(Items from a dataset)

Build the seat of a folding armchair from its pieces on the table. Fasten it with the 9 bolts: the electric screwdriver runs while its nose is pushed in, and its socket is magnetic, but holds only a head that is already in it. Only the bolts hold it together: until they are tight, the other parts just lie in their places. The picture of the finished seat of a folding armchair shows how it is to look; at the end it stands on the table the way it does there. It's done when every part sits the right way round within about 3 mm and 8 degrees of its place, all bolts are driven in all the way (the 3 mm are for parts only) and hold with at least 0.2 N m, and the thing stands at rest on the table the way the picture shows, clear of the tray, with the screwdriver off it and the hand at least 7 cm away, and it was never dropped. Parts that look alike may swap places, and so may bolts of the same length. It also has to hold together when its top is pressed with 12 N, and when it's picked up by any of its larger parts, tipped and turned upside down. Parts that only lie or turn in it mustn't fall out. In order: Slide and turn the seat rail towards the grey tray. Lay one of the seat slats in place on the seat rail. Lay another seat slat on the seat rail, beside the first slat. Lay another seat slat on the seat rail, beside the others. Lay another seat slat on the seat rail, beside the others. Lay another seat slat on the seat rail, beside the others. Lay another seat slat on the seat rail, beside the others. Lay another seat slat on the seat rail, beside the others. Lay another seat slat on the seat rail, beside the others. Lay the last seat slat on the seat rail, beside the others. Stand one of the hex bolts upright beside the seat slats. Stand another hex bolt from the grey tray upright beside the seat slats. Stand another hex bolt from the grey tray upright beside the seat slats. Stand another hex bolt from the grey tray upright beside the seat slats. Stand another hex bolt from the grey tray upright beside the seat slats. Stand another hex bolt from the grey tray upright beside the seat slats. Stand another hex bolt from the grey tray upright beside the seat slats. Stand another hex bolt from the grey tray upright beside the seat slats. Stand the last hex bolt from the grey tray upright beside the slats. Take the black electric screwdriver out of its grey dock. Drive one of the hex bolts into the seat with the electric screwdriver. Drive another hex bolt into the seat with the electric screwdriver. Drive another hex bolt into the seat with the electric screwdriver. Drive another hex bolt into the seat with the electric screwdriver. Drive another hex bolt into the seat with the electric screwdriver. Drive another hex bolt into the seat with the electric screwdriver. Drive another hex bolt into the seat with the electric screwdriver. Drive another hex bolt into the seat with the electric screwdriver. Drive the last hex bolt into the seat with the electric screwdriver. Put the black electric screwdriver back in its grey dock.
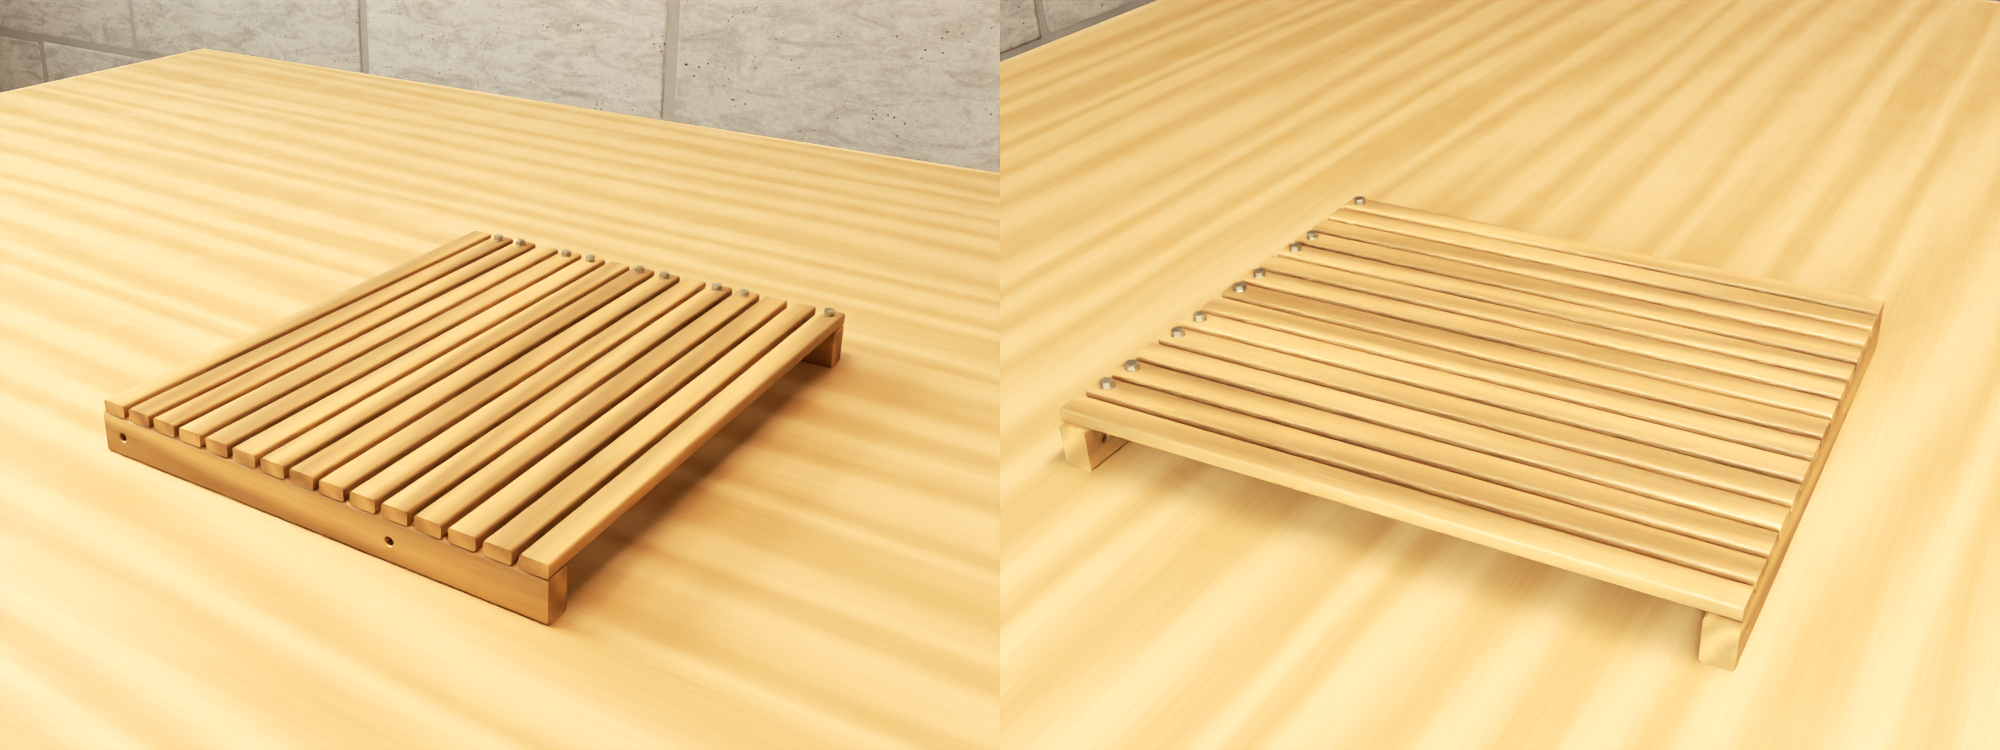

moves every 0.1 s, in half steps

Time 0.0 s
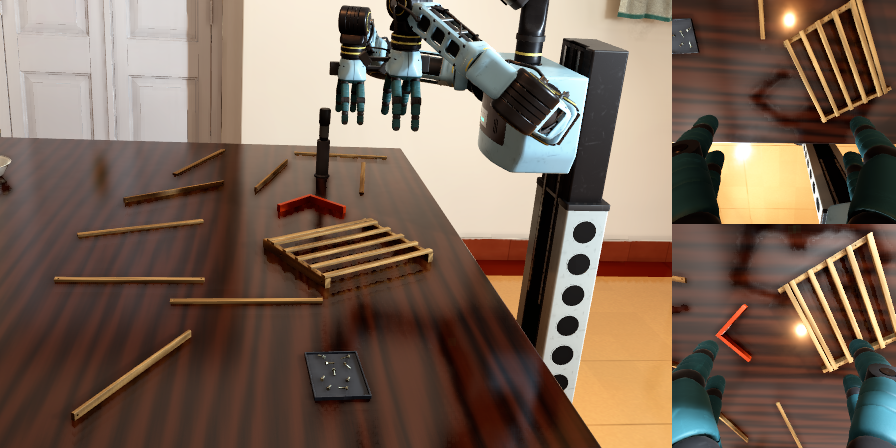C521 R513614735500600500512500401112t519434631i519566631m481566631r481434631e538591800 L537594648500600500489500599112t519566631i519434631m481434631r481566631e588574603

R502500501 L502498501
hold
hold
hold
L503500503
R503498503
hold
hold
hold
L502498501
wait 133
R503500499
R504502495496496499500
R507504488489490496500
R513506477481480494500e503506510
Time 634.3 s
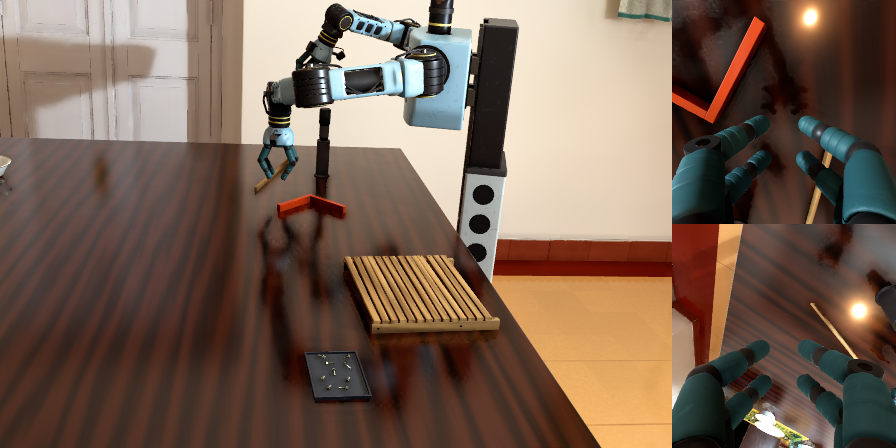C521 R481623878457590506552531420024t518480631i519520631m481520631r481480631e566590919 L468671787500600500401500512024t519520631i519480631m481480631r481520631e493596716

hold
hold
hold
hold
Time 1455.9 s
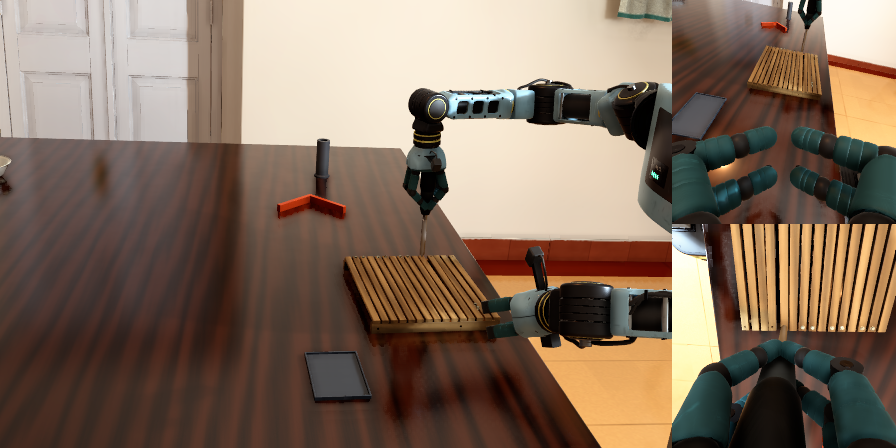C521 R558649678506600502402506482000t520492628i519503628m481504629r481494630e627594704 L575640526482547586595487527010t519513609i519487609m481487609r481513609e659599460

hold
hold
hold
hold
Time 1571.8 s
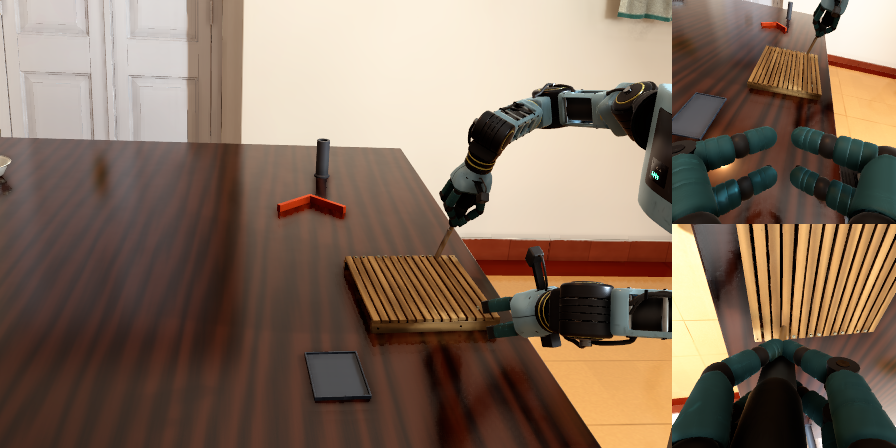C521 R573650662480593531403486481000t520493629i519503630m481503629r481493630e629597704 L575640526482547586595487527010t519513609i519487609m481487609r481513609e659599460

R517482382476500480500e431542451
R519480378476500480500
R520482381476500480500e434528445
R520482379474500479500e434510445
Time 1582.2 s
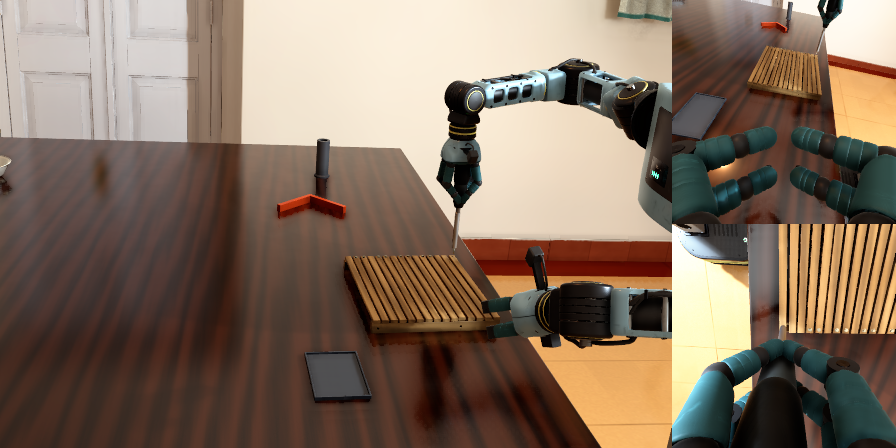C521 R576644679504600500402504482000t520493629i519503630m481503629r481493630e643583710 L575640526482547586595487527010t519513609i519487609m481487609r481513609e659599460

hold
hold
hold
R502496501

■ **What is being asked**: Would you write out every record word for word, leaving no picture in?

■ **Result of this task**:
Build the seat of a folding armchair from its pieces on the table. Fasten it with the 9 bolts: the electric screwdriver runs while its nose is pushed in, and its socket is magnetic, but holds only a head that is already in it. Only the bolts hold it together: until they are tight, the other parts just lie in their places. The picture of the finished seat of a folding armchair shows how it is to look; at the end it stands on the table the way it does there. It's done when every part sits the right way round within about 3 mm and 8 degrees of its place, all bolts are driven in all the way (the 3 mm are for parts only) and hold with at least 0.2 N m, and the thing stands at rest on the table the way the picture shows, clear of the tray, with the screwdriver off it and the hand at least 7 cm away, and it was never dropped. Parts that look alike may swap places, and so may bolts of the same length. It also has to hold together when its top is pressed with 12 N, and when it's picked up by any of its larger parts, tipped and turned upside down. Parts that only lie or turn in it mustn't fall out. In order: Slide and turn the seat rail towards the grey tray. Lay one of the seat slats in place on the seat rail. Lay another seat slat on the seat rail, beside the first slat. Lay another seat slat on the seat rail, beside the others. Lay another seat slat on the seat rail, beside the others. Lay another seat slat on the seat rail, beside the others. Lay another seat slat on the seat rail, beside the others. Lay another seat slat on the seat rail, beside the others. Lay another seat slat on the seat rail, beside the others. Lay the last seat slat on the seat rail, beside the others. Stand one of the hex bolts upright beside the seat slats. Stand another hex bolt from the grey tray upright beside the seat slats. Stand another hex bolt from the grey tray upright beside the seat slats. Stand another hex bolt from the grey tray upright beside the seat slats. Stand another hex bolt from the grey tray upright beside the seat slats. Stand another hex bolt from the grey tray upright beside the seat slats. Stand another hex bolt from the grey tray upright beside the seat slats. Stand another hex bolt from the grey tray upright beside the seat slats. Stand the last hex bolt from the grey tray upright beside the slats. Take the black electric screwdriver out of its grey dock. Drive one of the hex bolts into the seat with the electric screwdriver. Drive another hex bolt into the seat with the electric screwdriver. Drive another hex bolt into the seat with the electric screwdriver. Drive another hex bolt into the seat with the electric screwdriver. Drive another hex bolt into the seat with the electric screwdriver. Drive another hex bolt into the seat with the electric screwdriver. Drive another hex bolt into the seat with the electric screwdriver. Drive another hex bolt into the seat with the electric screwdriver. Drive the last hex bolt into the seat with the electric screwdriver. Put the black electric screwdriver back in its grey dock.

moves every 0.1 s, in half steps

Time 0.0 s
C521 R513614735500600500512500401112t519434631i519566631m481566631r481434631e538591800 L537594648500600500489500599112t519566631i519434631m481434631r481566631e588574603

R502500501 L502498501
hold
hold
hold
L503500503
R503498503
hold
hold
hold
L502498501
wait 133
R503500499
R504502495496496499500
R507504488489490496500
R513506477481480494500e503506510
Time 634.3 s
C521 R481623878457590506552531420024t518480631i519520631m481520631r481480631e566590919 L468671787500600500401500512024t519520631i519480631m481480631r481520631e493596716

hold
hold
hold
hold
Time 1455.9 s
C521 R558649678506600502402506482000t520492628i519503628m481504629r481494630e627594704 L575640526482547586595487527010t519513609i519487609m481487609r481513609e659599460

hold
hold
hold
hold
Time 1571.8 s
C521 R573650662480593531403486481000t520493629i519503630m481503629r481493630e629597704 L575640526482547586595487527010t519513609i519487609m481487609r481513609e659599460

R517482382476500480500e431542451
R519480378476500480500
R520482381476500480500e434528445
R520482379474500479500e434510445
Time 1582.2 s
C521 R576644679504600500402504482000t520493629i519503630m481503629r481493630e643583710 L575640526482547586595487527010t519513609i519487609m481487609r481513609e659599460

hold
hold
hold
R502496501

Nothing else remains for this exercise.